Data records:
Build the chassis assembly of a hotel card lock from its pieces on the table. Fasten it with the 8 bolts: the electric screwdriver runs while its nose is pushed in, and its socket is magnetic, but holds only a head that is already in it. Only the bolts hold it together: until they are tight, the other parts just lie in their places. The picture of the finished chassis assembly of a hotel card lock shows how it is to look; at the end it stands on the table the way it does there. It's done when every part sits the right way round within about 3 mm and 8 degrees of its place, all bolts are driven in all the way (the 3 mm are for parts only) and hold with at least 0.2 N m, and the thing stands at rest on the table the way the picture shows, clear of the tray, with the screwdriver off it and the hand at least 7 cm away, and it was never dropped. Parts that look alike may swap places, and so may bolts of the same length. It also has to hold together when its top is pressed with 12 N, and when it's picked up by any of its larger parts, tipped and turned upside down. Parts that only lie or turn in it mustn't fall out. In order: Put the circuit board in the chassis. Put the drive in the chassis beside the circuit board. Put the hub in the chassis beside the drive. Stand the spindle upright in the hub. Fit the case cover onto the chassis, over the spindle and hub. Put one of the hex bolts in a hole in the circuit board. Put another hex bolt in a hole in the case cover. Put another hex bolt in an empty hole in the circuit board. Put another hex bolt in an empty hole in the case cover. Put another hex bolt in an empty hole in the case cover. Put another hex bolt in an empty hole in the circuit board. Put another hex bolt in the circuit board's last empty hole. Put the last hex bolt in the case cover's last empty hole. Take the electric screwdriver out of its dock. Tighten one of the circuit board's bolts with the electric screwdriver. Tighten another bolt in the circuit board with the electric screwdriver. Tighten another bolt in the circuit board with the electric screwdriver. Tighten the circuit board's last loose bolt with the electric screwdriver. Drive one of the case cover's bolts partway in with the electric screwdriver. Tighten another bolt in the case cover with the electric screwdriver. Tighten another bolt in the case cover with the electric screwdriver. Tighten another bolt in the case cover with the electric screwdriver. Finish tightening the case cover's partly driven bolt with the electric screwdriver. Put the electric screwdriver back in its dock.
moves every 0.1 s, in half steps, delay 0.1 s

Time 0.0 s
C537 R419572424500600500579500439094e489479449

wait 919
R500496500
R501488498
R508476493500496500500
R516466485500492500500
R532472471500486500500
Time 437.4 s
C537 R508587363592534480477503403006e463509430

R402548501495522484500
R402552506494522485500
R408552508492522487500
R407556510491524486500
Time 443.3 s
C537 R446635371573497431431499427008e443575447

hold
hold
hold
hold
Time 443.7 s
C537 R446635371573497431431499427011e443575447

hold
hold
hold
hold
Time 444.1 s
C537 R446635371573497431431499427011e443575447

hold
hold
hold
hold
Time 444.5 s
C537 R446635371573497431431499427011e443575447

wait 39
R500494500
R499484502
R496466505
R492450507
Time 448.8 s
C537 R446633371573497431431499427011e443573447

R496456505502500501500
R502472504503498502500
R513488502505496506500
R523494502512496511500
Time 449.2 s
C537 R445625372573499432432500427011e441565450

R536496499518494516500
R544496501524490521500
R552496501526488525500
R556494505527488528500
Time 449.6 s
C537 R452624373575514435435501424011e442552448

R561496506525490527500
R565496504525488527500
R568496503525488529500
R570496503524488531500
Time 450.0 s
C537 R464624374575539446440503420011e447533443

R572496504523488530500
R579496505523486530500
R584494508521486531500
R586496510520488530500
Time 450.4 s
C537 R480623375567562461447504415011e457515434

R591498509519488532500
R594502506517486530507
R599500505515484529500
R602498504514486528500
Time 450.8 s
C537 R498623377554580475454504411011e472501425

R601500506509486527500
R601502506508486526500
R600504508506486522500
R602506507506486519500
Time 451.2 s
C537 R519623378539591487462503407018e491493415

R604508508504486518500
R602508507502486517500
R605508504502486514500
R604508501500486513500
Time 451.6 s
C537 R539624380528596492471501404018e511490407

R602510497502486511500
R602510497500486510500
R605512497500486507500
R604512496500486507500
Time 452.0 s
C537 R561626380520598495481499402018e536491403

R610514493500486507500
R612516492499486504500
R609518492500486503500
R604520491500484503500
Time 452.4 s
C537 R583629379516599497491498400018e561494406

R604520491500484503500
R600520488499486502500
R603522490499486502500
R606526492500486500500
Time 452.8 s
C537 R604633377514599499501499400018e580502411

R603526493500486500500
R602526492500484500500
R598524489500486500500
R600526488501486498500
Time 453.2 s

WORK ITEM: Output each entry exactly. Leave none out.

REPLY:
Build the chassis assembly of a hotel card lock from its pieces on the table. Fasten it with the 8 bolts: the electric screwdriver runs while its nose is pushed in, and its socket is magnetic, but holds only a head that is already in it. Only the bolts hold it together: until they are tight, the other parts just lie in their places. The picture of the finished chassis assembly of a hotel card lock shows how it is to look; at the end it stands on the table the way it does there. It's done when every part sits the right way round within about 3 mm and 8 degrees of its place, all bolts are driven in all the way (the 3 mm are for parts only) and hold with at least 0.2 N m, and the thing stands at rest on the table the way the picture shows, clear of the tray, with the screwdriver off it and the hand at least 7 cm away, and it was never dropped. Parts that look alike may swap places, and so may bolts of the same length. It also has to hold together when its top is pressed with 12 N, and when it's picked up by any of its larger parts, tipped and turned upside down. Parts that only lie or turn in it mustn't fall out. In order: Put the circuit board in the chassis. Put the drive in the chassis beside the circuit board. Put the hub in the chassis beside the drive. Stand the spindle upright in the hub. Fit the case cover onto the chassis, over the spindle and hub. Put one of the hex bolts in a hole in the circuit board. Put another hex bolt in a hole in the case cover. Put another hex bolt in an empty hole in the circuit board. Put another hex bolt in an empty hole in the case cover. Put another hex bolt in an empty hole in the case cover. Put another hex bolt in an empty hole in the circuit board. Put another hex bolt in the circuit board's last empty hole. Put the last hex bolt in the case cover's last empty hole. Take the electric screwdriver out of its dock. Tighten one of the circuit board's bolts with the electric screwdriver. Tighten another bolt in the circuit board with the electric screwdriver. Tighten another bolt in the circuit board with the electric screwdriver. Tighten the circuit board's last loose bolt with the electric screwdriver. Drive one of the case cover's bolts partway in with the electric screwdriver. Tighten another bolt in the case cover with the electric screwdriver. Tighten another bolt in the case cover with the electric screwdriver. Tighten another bolt in the case cover with the electric screwdriver. Finish tightening the case cover's partly driven bolt with the electric screwdriver. Put the electric screwdriver back in its dock.
moves every 0.1 s, in half steps, delay 0.1 s

Time 0.0 s
C537 R419572424500600500579500439094e489479449

wait 919
R500496500
R501488498
R508476493500496500500
R516466485500492500500
R532472471500486500500
Time 437.4 s
C537 R508587363592534480477503403006e463509430

R402548501495522484500
R402552506494522485500
R408552508492522487500
R407556510491524486500
Time 443.3 s
C537 R446635371573497431431499427008e443575447

hold
hold
hold
hold
Time 443.7 s
C537 R446635371573497431431499427011e443575447

hold
hold
hold
hold
Time 444.1 s
C537 R446635371573497431431499427011e443575447

hold
hold
hold
hold
Time 444.5 s
C537 R446635371573497431431499427011e443575447

wait 39
R500494500
R499484502
R496466505
R492450507
Time 448.8 s
C537 R446633371573497431431499427011e443573447

R496456505502500501500
R502472504503498502500
R513488502505496506500
R523494502512496511500
Time 449.2 s
C537 R445625372573499432432500427011e441565450

R536496499518494516500
R544496501524490521500
R552496501526488525500
R556494505527488528500
Time 449.6 s
C537 R452624373575514435435501424011e442552448

R561496506525490527500
R565496504525488527500
R568496503525488529500
R570496503524488531500
Time 450.0 s
C537 R464624374575539446440503420011e447533443

R572496504523488530500
R579496505523486530500
R584494508521486531500
R586496510520488530500
Time 450.4 s
C537 R480623375567562461447504415011e457515434

R591498509519488532500
R594502506517486530507
R599500505515484529500
R602498504514486528500
Time 450.8 s
C537 R498623377554580475454504411011e472501425

R601500506509486527500
R601502506508486526500
R600504508506486522500
R602506507506486519500
Time 451.2 s
C537 R519623378539591487462503407018e491493415

R604508508504486518500
R602508507502486517500
R605508504502486514500
R604508501500486513500
Time 451.6 s
C537 R539624380528596492471501404018e511490407

R602510497502486511500
R602510497500486510500
R605512497500486507500
R604512496500486507500
Time 452.0 s
C537 R561626380520598495481499402018e536491403

R610514493500486507500
R612516492499486504500
R609518492500486503500
R604520491500484503500
Time 452.4 s
C537 R583629379516599497491498400018e561494406

R604520491500484503500
R600520488499486502500
R603522490499486502500
R606526492500486500500
Time 452.8 s
C537 R604633377514599499501499400018e580502411

R603526493500486500500
R602526492500484500500
R598524489500486500500
R600526488501486498500
Time 453.2 s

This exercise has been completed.